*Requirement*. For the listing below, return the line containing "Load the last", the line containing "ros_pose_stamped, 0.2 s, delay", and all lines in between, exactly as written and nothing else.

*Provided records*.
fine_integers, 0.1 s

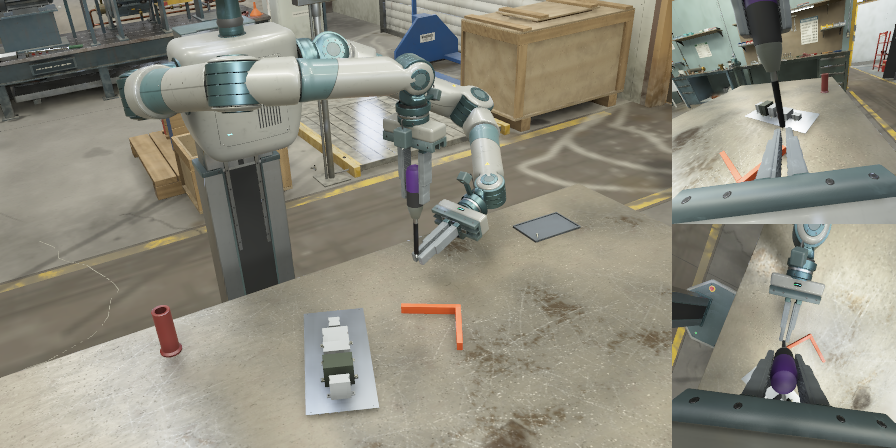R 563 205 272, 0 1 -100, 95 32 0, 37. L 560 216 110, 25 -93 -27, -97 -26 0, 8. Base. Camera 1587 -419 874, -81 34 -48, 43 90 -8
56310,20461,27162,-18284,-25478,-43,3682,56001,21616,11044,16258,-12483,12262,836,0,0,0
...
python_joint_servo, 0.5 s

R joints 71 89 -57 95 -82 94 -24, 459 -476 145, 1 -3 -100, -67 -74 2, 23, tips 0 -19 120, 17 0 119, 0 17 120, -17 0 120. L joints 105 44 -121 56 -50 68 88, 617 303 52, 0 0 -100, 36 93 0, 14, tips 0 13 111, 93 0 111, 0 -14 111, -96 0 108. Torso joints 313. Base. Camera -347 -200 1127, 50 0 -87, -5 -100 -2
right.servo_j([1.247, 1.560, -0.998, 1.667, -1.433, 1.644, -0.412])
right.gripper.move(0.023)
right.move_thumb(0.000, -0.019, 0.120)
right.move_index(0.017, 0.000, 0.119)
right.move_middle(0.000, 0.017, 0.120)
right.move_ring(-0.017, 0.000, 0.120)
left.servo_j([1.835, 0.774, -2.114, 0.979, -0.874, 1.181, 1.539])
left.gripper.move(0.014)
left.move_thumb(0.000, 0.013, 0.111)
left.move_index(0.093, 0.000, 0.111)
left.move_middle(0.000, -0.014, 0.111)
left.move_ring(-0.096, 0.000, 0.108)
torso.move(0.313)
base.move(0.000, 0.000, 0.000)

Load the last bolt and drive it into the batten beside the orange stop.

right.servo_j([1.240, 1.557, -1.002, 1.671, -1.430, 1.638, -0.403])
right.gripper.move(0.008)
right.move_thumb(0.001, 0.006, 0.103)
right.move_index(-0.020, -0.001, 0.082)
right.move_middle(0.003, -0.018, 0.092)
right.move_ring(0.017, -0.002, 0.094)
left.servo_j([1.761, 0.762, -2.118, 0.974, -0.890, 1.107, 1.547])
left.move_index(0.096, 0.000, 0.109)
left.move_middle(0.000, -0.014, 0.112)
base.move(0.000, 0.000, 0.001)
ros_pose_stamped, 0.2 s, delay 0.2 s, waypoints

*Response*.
Load the last bolt and drive it into the batten beside the orange stop.

right.servo_j([1.240, 1.557, -1.002, 1.671, -1.430, 1.638, -0.403])
right.gripper.move(0.008)
right.move_thumb(0.001, 0.006, 0.103)
right.move_index(-0.020, -0.001, 0.082)
right.move_middle(0.003, -0.018, 0.092)
right.move_ring(0.017, -0.002, 0.094)
left.servo_j([1.761, 0.762, -2.118, 0.974, -0.890, 1.107, 1.547])
left.move_index(0.096, 0.000, 0.109)
left.move_middle(0.000, -0.014, 0.112)
base.move(0.000, 0.000, 0.001)
ros_pose_stamped, 0.2 s, delay 0.2 s, waypoints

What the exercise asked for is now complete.